I have serious doubts about the “cloud” computing concept recently and that it’s a failed concept.  We have yet to see a successful execution of the cloud hosting idea to the point where there is a stable solution in place with such a level of redundancy that applications and websites are not down for any reason.  I’ve experienced outages with Mosso lately that I’ve become discontent with.  The reasoning behind choosing a company like Media Temple, Mosso or Amazon EC2 services is so that you are not experiencing downtime…ever.  

I’m stuck in a difficult place, because I realize the outage discovery phase’s necessity in determining a cause of failure, however, it’s been hours and nobody’s found anything…that sorta causes you to wonder if the idea of cloud computing really works (or at least if it’s been implemented correctly at the datacenter layer).  I know that things don’t just break on their own typically, and so I’m curious if someone rolled out an update that went bad, a switch dead (hey, hardware fails – I get it).  My next question would be: “why did they roll it out before testing in a beta environment?”.

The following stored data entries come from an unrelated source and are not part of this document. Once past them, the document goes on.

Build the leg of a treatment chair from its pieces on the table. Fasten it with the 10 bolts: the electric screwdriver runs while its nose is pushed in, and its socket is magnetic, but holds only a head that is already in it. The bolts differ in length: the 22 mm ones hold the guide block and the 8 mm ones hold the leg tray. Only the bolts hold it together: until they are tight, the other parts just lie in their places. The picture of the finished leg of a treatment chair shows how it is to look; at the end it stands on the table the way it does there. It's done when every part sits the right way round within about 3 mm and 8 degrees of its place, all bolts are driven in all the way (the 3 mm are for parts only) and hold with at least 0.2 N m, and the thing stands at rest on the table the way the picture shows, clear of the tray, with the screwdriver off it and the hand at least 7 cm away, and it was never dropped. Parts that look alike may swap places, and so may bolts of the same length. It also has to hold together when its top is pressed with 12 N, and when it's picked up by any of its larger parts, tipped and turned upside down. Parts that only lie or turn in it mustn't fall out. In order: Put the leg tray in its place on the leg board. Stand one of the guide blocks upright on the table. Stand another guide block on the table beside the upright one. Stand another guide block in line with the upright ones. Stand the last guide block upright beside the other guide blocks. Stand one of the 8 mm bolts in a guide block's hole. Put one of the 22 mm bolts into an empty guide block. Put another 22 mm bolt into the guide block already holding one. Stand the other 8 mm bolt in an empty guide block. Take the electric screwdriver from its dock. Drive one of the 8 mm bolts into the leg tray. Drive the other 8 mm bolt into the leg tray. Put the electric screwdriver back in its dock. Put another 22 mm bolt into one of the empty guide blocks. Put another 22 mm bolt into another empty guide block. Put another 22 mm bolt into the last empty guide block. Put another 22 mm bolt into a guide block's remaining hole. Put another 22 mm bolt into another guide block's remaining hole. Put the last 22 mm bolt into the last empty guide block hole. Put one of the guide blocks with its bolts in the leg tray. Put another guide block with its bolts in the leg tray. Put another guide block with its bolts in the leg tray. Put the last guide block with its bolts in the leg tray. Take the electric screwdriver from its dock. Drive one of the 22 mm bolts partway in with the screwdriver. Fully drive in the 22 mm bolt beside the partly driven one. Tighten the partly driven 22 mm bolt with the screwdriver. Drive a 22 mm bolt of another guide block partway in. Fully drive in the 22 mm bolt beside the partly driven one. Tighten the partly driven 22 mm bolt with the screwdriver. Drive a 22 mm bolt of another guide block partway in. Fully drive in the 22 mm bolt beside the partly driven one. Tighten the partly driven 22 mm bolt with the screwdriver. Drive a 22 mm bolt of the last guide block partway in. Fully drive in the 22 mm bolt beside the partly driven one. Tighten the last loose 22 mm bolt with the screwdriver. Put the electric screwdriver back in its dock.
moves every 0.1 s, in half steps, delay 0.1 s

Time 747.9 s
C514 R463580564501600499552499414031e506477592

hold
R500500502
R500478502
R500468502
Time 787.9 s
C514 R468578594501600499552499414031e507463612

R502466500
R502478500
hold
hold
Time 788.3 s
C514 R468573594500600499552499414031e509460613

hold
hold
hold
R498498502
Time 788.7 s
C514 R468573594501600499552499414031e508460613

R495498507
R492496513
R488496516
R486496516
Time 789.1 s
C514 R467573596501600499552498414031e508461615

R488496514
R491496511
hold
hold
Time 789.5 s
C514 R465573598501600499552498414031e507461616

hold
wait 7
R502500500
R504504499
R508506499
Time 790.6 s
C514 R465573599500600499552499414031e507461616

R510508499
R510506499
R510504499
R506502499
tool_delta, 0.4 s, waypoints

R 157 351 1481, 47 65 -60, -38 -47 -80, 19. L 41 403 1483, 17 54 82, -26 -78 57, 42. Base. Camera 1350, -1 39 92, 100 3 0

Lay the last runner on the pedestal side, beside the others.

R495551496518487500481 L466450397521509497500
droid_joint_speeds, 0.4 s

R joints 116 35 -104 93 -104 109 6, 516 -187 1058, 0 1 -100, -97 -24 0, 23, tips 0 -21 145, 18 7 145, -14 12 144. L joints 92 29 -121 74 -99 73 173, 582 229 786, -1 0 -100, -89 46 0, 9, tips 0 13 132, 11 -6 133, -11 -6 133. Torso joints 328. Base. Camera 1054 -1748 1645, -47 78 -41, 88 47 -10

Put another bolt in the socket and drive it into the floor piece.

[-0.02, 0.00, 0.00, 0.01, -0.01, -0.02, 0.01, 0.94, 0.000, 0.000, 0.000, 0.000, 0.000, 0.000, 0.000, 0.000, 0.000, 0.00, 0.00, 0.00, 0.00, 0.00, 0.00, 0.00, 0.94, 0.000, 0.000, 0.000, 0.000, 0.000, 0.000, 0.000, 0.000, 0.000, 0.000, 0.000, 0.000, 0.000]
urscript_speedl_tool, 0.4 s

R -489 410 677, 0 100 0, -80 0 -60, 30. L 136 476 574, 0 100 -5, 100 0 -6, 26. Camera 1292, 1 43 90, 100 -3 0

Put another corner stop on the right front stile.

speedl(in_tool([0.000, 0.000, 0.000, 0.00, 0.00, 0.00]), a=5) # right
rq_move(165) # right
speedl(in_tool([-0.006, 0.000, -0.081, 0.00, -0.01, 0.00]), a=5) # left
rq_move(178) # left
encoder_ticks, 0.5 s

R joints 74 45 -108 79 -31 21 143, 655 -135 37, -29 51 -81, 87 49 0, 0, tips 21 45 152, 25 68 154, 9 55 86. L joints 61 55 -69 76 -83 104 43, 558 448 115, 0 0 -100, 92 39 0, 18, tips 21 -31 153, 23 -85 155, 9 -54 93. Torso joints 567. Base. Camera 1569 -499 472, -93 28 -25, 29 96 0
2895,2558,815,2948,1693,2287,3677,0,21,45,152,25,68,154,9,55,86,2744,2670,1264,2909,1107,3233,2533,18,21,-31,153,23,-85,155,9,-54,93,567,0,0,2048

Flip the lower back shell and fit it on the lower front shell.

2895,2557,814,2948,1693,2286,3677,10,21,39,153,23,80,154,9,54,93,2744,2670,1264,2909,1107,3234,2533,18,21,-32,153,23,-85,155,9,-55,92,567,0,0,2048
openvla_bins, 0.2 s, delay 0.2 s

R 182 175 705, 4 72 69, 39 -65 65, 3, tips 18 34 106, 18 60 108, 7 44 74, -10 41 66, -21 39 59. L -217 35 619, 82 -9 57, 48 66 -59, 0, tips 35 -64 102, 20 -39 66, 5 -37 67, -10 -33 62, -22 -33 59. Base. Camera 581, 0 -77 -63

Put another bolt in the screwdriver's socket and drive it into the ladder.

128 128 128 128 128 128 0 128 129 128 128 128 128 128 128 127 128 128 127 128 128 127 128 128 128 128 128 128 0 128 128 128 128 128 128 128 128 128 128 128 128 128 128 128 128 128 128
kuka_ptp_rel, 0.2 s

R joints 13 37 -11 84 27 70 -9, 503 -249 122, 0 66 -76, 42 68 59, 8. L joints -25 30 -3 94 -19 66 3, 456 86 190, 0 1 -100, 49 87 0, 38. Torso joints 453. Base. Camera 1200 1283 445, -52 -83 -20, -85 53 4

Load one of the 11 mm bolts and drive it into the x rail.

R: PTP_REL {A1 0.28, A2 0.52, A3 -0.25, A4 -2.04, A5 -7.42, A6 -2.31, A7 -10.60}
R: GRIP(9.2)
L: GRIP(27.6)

I have optimistically waited for stability in the Mosso cloud hosting service that we’re unfortunately realizing is not there.  Maybe someday down the line it will be, but we’re faced with a scenario where I spoke up for Mosso to sell it to us internally since I have long-favored the Rackspace brand.  I figured that with Rackspace’s financial and infrastructure backing, that it might come with the same types of safety nets we’ve become used to with Rackspace in terms of high availability application hosting.

I’m not normally one to pull the plug inadvertently, but this has become somewhat habitual (8 incidents within the past 7-day week).  Those aren’t exactly excellent percentages.  I think instead of the SliceHost purchase and rolling out of the CloudFS service, Rackspace should be focusing on the stability of the current idea/concept of cloud hosting to make it rock solid before presuming to add more services to a foundation that hasn’t proven itself as 100% stable.

I have a lot of love for the Rackspace family and have been working with their teams both directly and indirectly for 7+ years.  I don’t intend to bow out completely, but I’m not sure it’s logical for us to continue to place trust in Mosso with the types of outages this past 3-6 months.

Maybe I have an incorrect view of what cloud hosting actually is supposed to be.  I imagine that if one piece of the equation is unavailable, that the others failover pieces are are able to serve content, justifying that the services are never really offline to the end user requesting the content.  In my opinion, no services can come offline using this method.  The idea that there is an infrastructure so robust in place behind the scenes is one that will execute this properly.

What do you think?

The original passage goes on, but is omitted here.